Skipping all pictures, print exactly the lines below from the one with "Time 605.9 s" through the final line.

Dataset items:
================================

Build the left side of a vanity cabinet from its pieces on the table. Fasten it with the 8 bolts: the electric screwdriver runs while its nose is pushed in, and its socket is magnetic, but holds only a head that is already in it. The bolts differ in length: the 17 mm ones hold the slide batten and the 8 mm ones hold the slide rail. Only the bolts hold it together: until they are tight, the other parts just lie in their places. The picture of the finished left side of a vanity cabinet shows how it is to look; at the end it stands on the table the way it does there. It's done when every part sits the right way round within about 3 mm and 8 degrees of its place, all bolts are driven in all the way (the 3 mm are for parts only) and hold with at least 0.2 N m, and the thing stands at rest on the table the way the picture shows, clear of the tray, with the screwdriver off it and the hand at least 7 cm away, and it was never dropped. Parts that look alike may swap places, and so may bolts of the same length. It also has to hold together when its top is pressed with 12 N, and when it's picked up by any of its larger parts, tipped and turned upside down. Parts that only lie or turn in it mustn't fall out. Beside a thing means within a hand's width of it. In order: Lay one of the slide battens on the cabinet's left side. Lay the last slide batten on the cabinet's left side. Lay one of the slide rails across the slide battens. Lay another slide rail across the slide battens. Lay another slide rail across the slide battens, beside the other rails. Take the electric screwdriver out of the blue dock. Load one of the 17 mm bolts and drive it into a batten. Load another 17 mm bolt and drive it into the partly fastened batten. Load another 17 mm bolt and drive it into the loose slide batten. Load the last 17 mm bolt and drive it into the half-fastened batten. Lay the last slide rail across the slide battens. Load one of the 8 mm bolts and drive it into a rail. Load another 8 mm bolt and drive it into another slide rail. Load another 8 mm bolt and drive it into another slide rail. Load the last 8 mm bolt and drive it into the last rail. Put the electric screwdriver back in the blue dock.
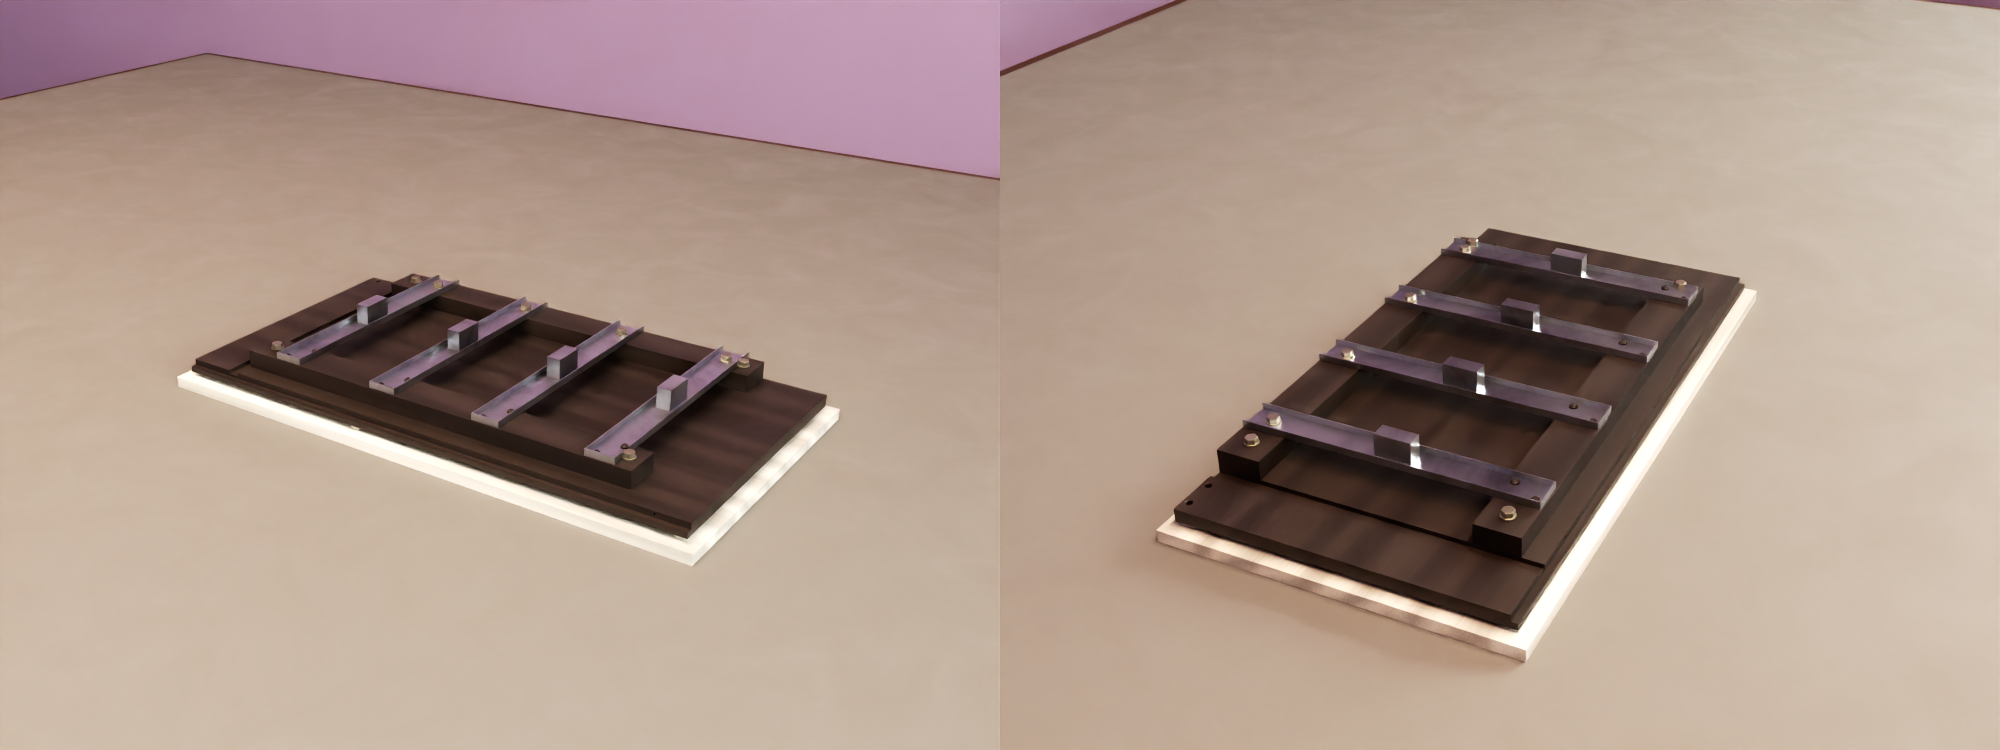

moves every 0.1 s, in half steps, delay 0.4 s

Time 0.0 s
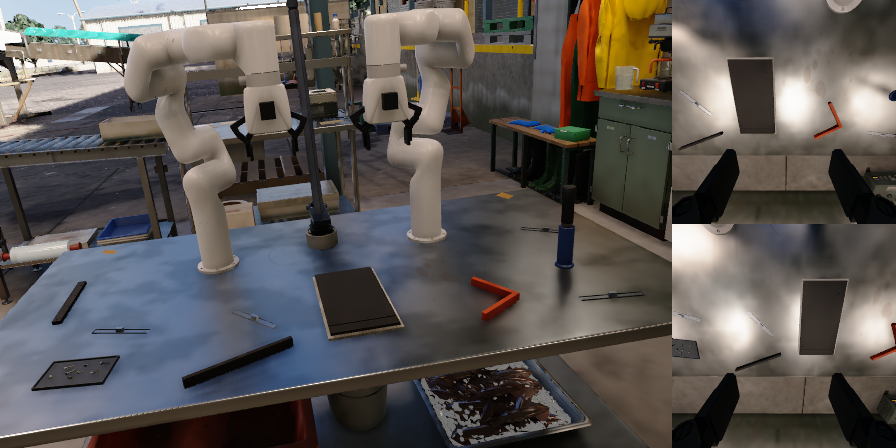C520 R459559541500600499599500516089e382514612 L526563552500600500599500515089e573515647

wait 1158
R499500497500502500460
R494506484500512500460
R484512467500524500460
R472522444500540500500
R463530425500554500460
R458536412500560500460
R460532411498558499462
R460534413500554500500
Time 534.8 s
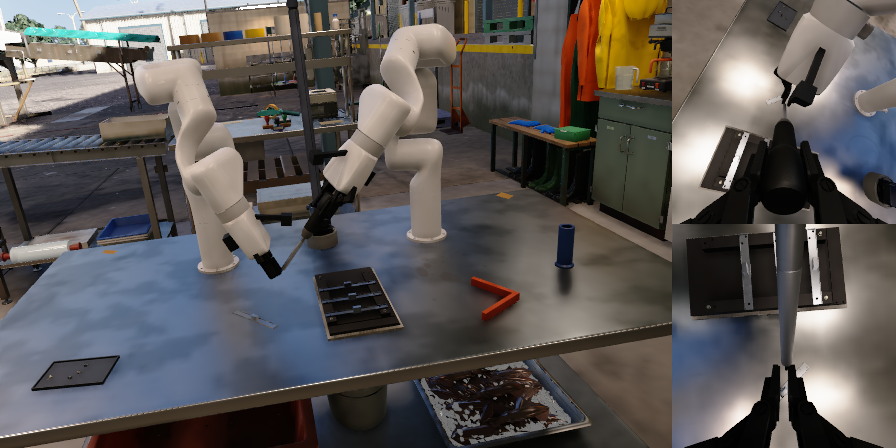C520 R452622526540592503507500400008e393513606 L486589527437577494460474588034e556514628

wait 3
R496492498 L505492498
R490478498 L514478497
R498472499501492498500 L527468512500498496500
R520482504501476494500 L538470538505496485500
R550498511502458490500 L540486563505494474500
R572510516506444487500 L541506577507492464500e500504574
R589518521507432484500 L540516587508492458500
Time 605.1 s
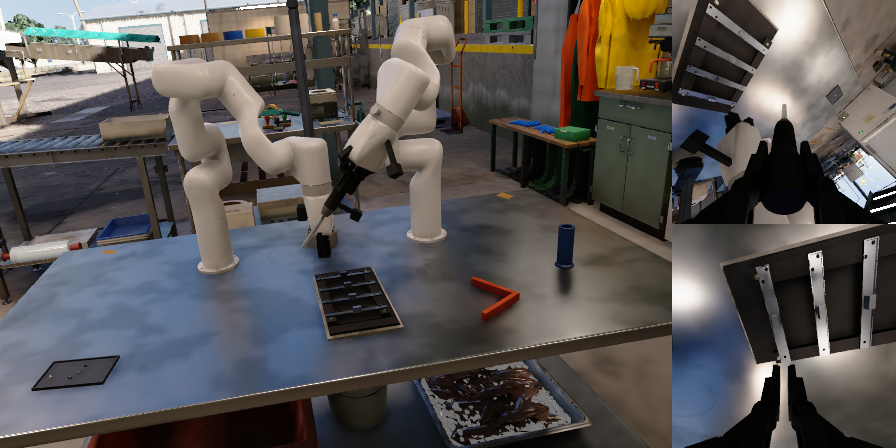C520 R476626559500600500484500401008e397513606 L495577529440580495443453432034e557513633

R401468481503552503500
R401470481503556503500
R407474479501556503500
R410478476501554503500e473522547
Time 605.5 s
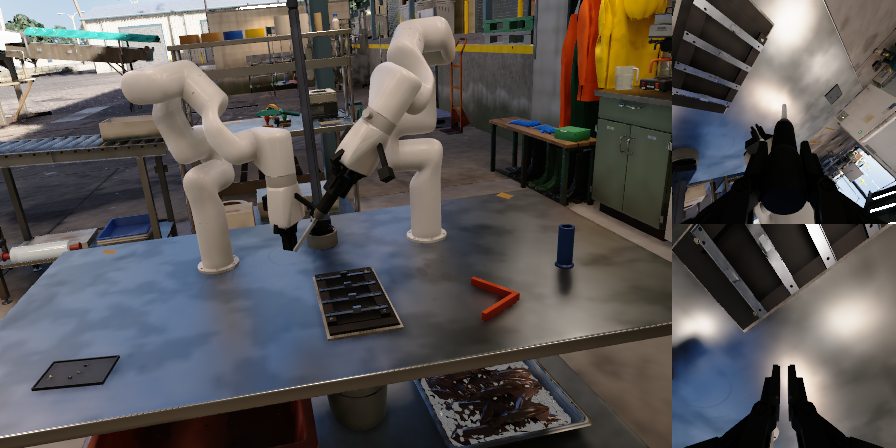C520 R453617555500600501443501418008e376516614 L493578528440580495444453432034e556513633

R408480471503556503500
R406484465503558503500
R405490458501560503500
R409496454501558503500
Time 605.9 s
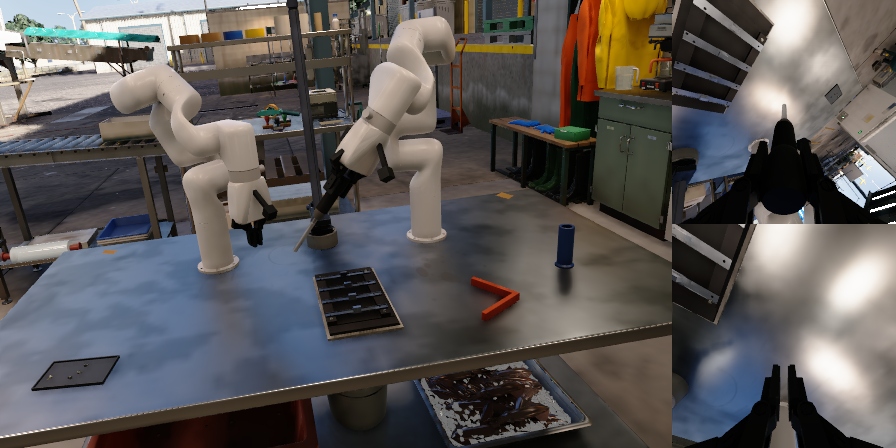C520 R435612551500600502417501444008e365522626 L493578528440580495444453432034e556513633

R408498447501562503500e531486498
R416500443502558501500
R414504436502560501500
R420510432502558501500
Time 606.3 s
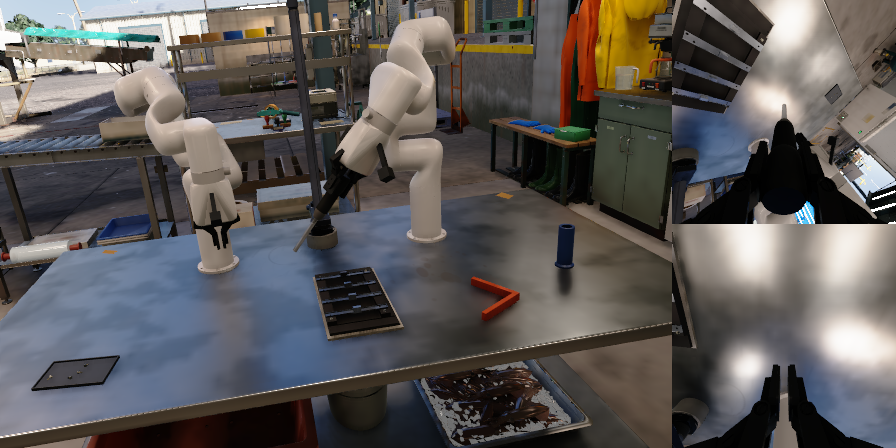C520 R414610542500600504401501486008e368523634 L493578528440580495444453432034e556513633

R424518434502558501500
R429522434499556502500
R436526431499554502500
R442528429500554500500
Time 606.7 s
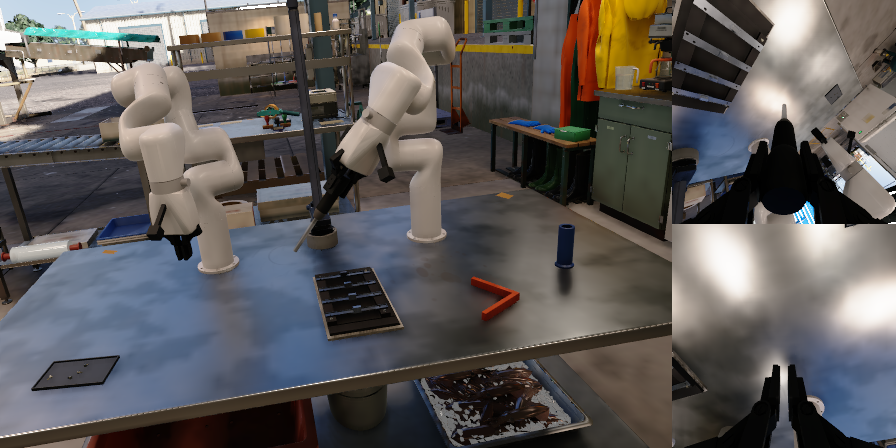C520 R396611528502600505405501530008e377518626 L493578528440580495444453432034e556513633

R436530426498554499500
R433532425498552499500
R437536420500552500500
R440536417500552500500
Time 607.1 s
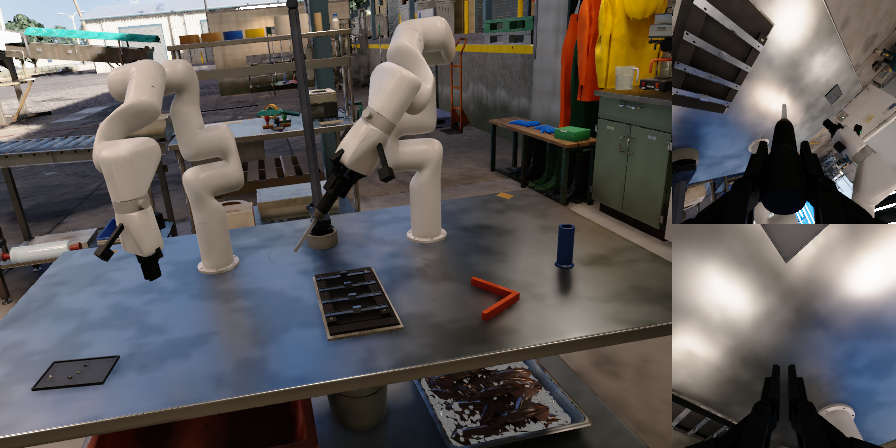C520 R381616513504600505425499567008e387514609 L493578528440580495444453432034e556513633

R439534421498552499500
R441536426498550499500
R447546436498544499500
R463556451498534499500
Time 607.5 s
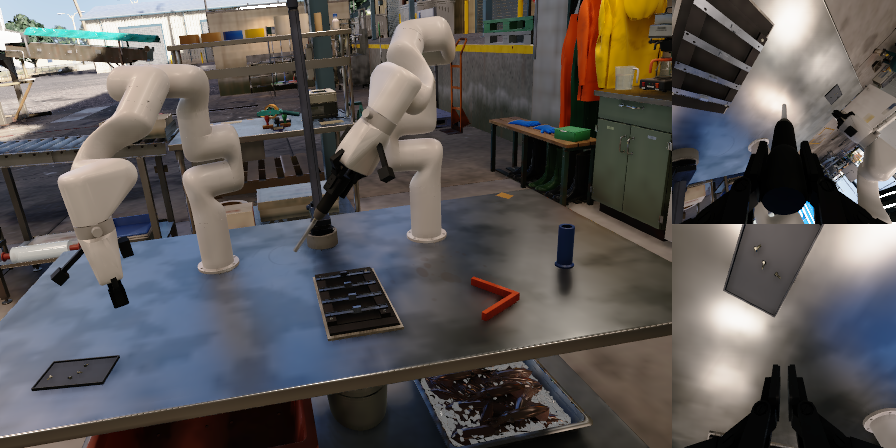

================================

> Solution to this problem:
Time 605.9 s
C520 R435612551500600502417501444008e365522626 L493578528440580495444453432034e556513633

R408498447501562503500e531486498
R416500443502558501500
R414504436502560501500
R420510432502558501500
Time 606.3 s
C520 R414610542500600504401501486008e368523634 L493578528440580495444453432034e556513633

R424518434502558501500
R429522434499556502500
R436526431499554502500
R442528429500554500500
Time 606.7 s
C520 R396611528502600505405501530008e377518626 L493578528440580495444453432034e556513633

R436530426498554499500
R433532425498552499500
R437536420500552500500
R440536417500552500500
Time 607.1 s
C520 R381616513504600505425499567008e387514609 L493578528440580495444453432034e556513633

R439534421498552499500
R441536426498550499500
R447546436498544499500
R463556451498534499500
Time 607.5 s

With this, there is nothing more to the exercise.